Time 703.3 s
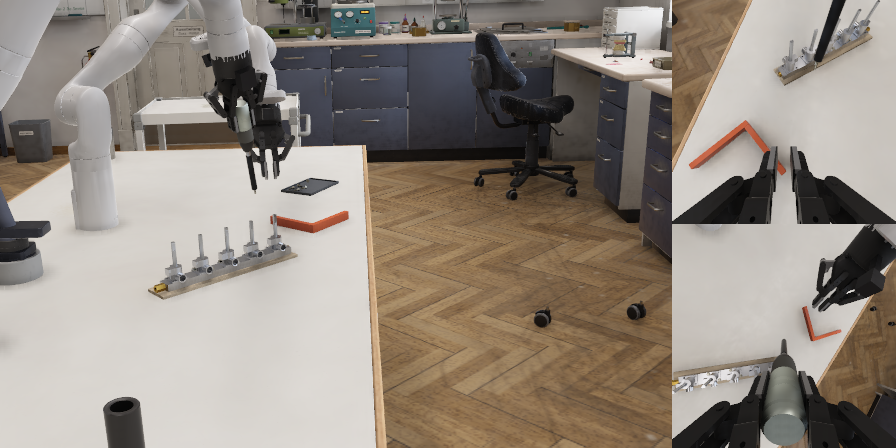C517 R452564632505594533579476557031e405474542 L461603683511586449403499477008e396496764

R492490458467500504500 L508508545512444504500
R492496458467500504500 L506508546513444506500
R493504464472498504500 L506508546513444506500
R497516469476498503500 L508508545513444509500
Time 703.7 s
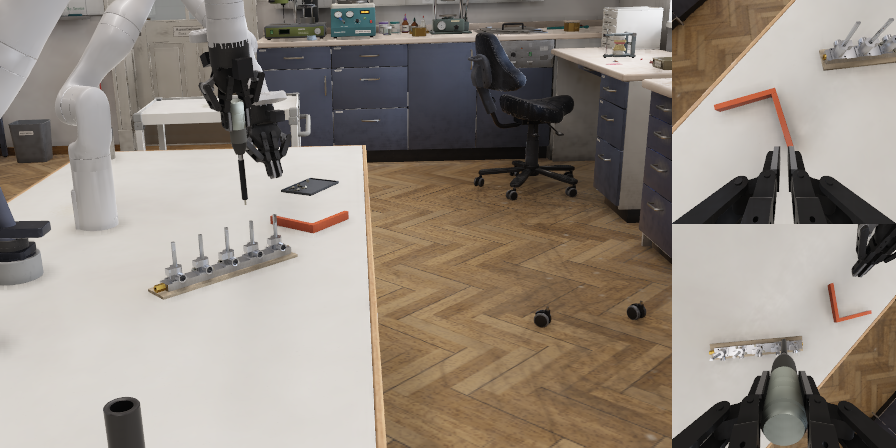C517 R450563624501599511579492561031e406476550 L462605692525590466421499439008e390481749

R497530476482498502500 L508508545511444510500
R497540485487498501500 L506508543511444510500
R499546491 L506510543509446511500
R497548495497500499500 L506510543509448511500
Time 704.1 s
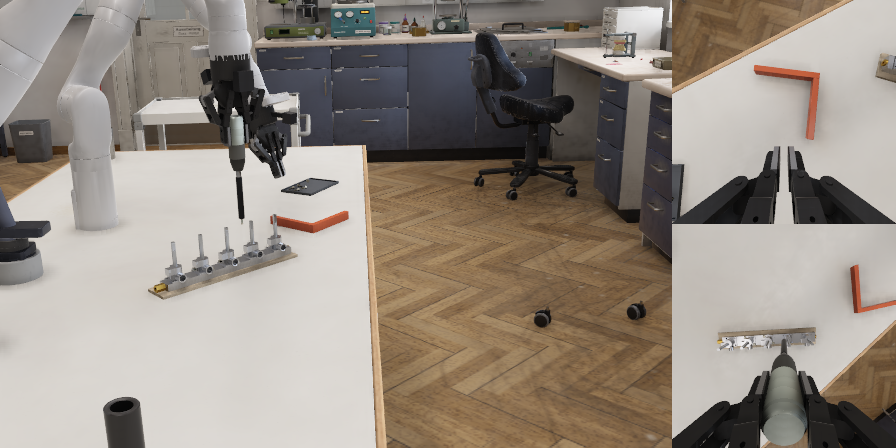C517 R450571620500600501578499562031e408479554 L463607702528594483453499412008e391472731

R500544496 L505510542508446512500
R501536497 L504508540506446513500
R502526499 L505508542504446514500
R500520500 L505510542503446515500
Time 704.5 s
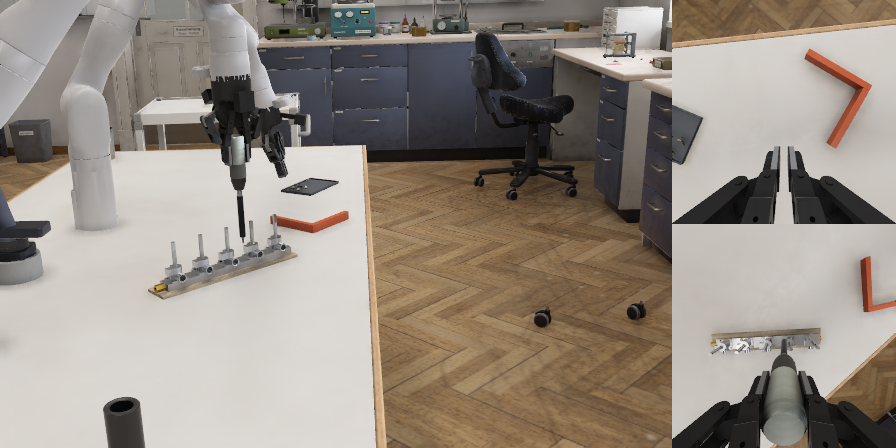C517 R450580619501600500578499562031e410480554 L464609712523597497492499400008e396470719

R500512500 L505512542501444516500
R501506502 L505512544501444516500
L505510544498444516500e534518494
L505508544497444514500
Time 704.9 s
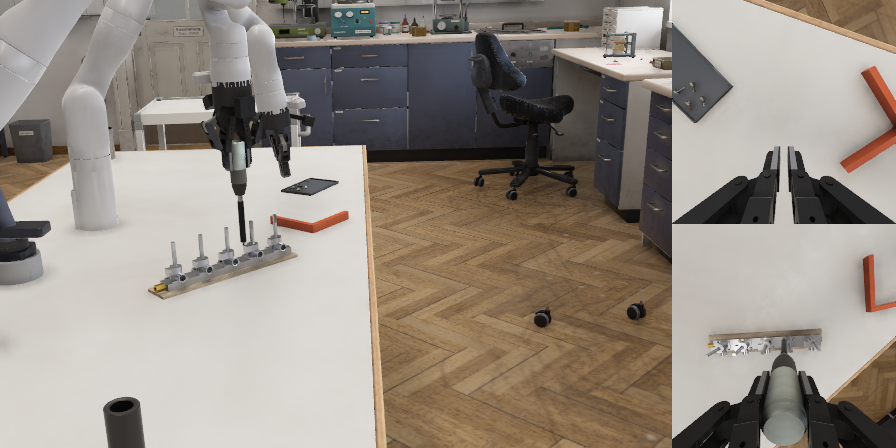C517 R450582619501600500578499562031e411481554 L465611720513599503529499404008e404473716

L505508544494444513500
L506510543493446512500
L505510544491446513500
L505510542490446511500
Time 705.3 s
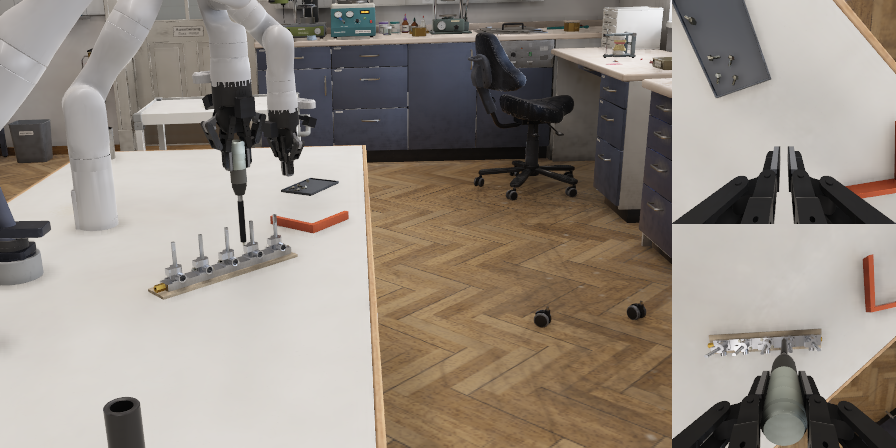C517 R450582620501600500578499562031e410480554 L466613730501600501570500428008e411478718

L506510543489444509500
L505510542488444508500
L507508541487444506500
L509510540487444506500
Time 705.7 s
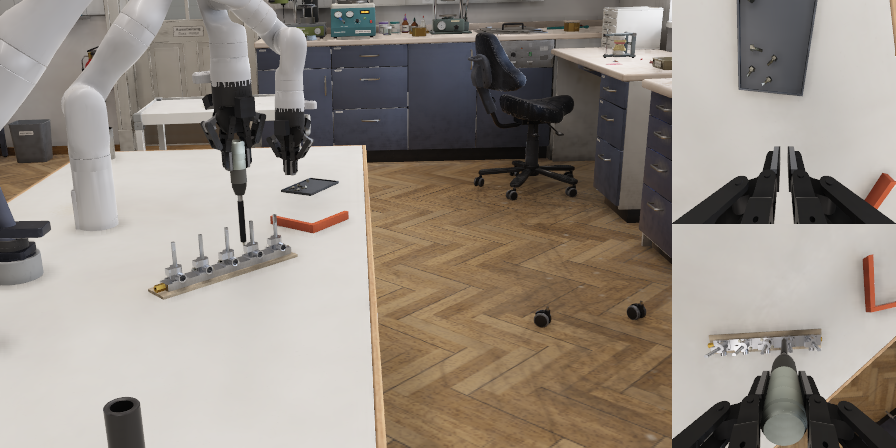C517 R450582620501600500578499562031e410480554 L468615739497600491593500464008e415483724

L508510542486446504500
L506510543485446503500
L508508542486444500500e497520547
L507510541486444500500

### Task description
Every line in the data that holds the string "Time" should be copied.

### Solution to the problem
Time 703.3 s
Time 703.7 s
Time 704.1 s
Time 704.5 s
Time 704.9 s
Time 705.3 s
Time 705.7 s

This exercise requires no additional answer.